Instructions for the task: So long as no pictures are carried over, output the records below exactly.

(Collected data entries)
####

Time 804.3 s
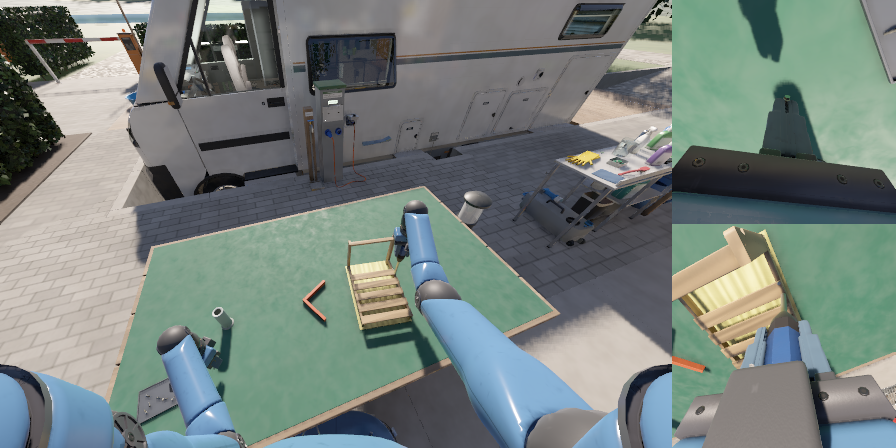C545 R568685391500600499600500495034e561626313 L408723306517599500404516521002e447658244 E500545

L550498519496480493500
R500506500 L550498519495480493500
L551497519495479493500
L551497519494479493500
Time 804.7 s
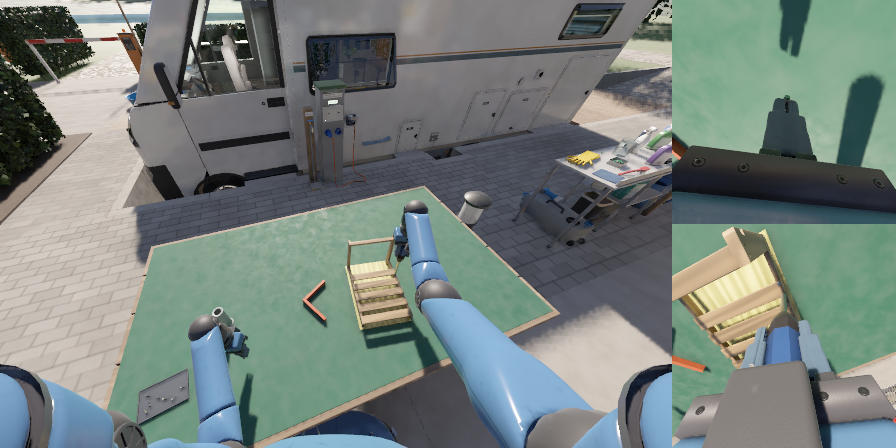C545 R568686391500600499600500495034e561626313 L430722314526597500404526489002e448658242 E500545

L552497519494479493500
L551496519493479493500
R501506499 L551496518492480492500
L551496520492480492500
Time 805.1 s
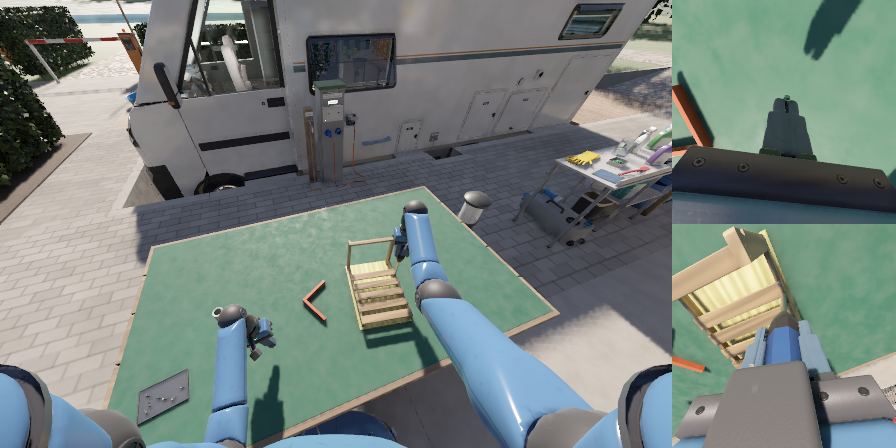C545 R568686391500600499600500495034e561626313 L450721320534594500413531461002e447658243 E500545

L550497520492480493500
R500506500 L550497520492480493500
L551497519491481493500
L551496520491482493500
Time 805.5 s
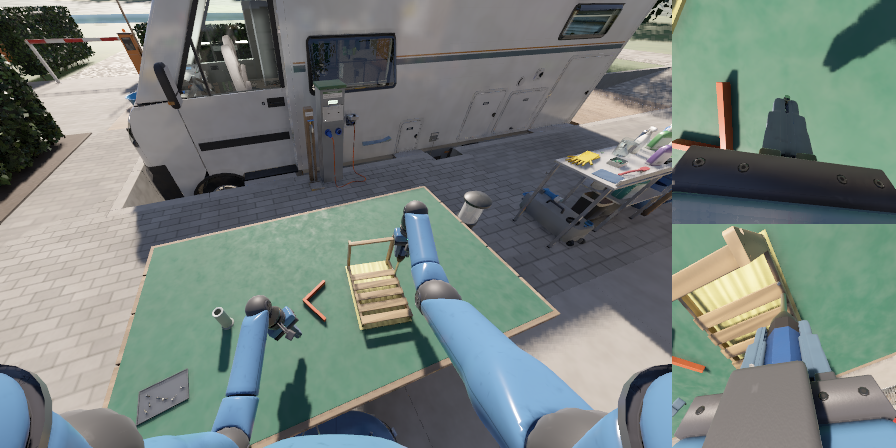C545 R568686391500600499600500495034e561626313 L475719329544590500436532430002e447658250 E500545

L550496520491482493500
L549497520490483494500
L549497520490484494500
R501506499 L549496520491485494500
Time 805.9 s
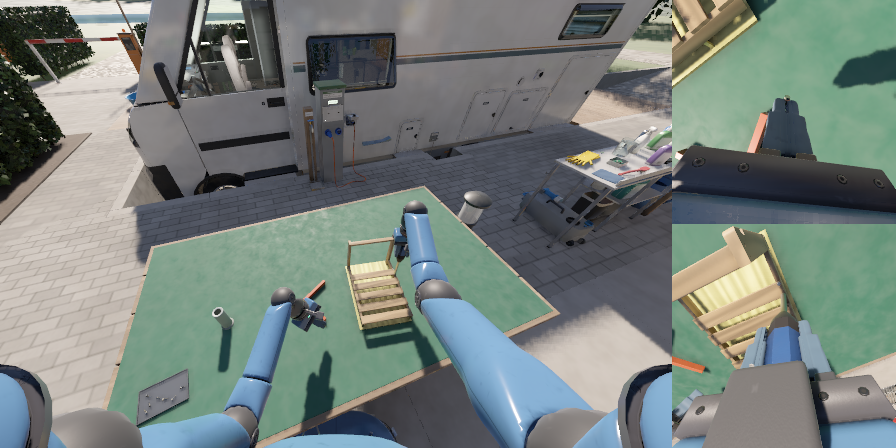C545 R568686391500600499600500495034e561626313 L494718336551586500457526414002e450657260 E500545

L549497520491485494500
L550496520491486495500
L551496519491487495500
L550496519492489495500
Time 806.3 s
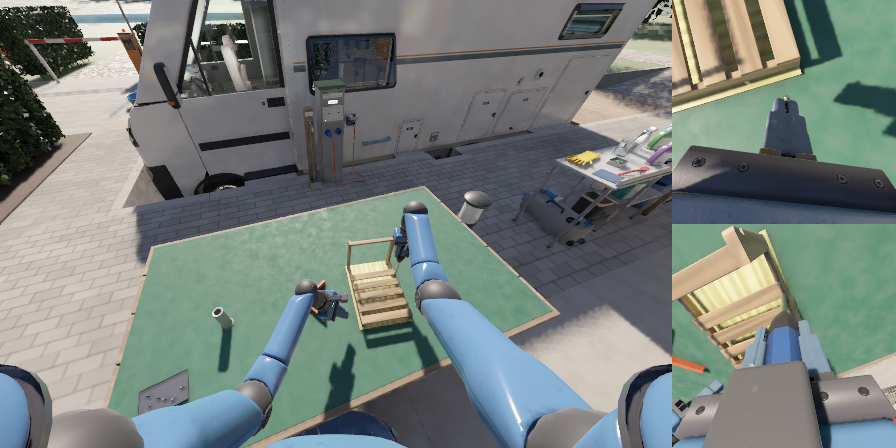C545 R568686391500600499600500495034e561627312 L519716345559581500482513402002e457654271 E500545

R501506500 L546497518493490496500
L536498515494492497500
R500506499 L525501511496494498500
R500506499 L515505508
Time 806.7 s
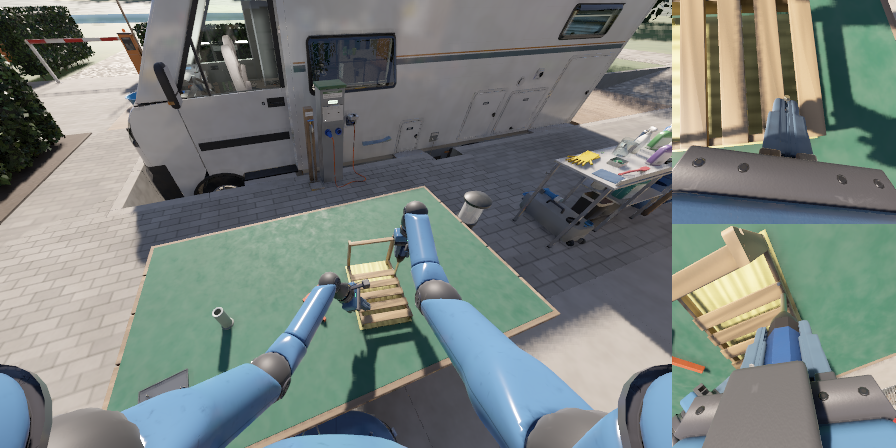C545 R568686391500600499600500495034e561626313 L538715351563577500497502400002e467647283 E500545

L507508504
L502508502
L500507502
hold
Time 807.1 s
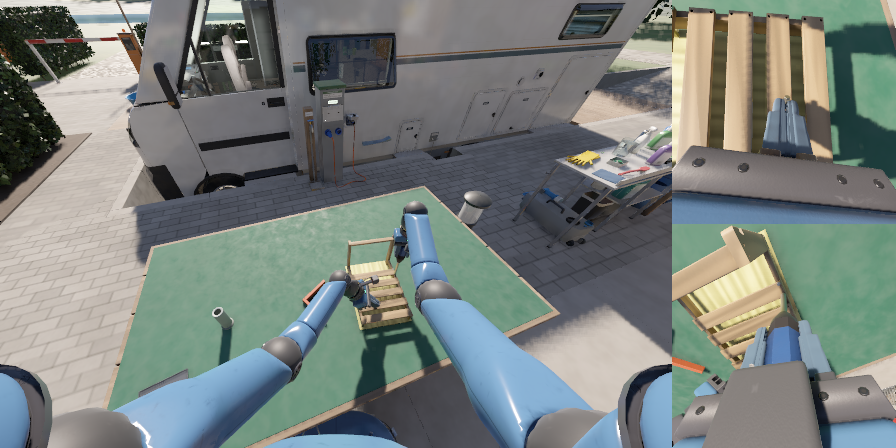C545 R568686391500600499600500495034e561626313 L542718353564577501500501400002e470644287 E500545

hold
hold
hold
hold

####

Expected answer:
Time 804.3 s
C545 R568685391500600499600500495034e561626313 L408723306517599500404516521002e447658244 E500545

L550498519496480493500
R500506500 L550498519495480493500
L551497519495479493500
L551497519494479493500
Time 804.7 s
C545 R568686391500600499600500495034e561626313 L430722314526597500404526489002e448658242 E500545

L552497519494479493500
L551496519493479493500
R501506499 L551496518492480492500
L551496520492480492500
Time 805.1 s
C545 R568686391500600499600500495034e561626313 L450721320534594500413531461002e447658243 E500545

L550497520492480493500
R500506500 L550497520492480493500
L551497519491481493500
L551496520491482493500
Time 805.5 s
C545 R568686391500600499600500495034e561626313 L475719329544590500436532430002e447658250 E500545

L550496520491482493500
L549497520490483494500
L549497520490484494500
R501506499 L549496520491485494500
Time 805.9 s
C545 R568686391500600499600500495034e561626313 L494718336551586500457526414002e450657260 E500545

L549497520491485494500
L550496520491486495500
L551496519491487495500
L550496519492489495500
Time 806.3 s
C545 R568686391500600499600500495034e561627312 L519716345559581500482513402002e457654271 E500545

R501506500 L546497518493490496500
L536498515494492497500
R500506499 L525501511496494498500
R500506499 L515505508
Time 806.7 s
C545 R568686391500600499600500495034e561626313 L538715351563577500497502400002e467647283 E500545

L507508504
L502508502
L500507502
hold
Time 807.1 s
C545 R568686391500600499600500495034e561626313 L542718353564577501500501400002e470644287 E500545

hold
hold
hold
hold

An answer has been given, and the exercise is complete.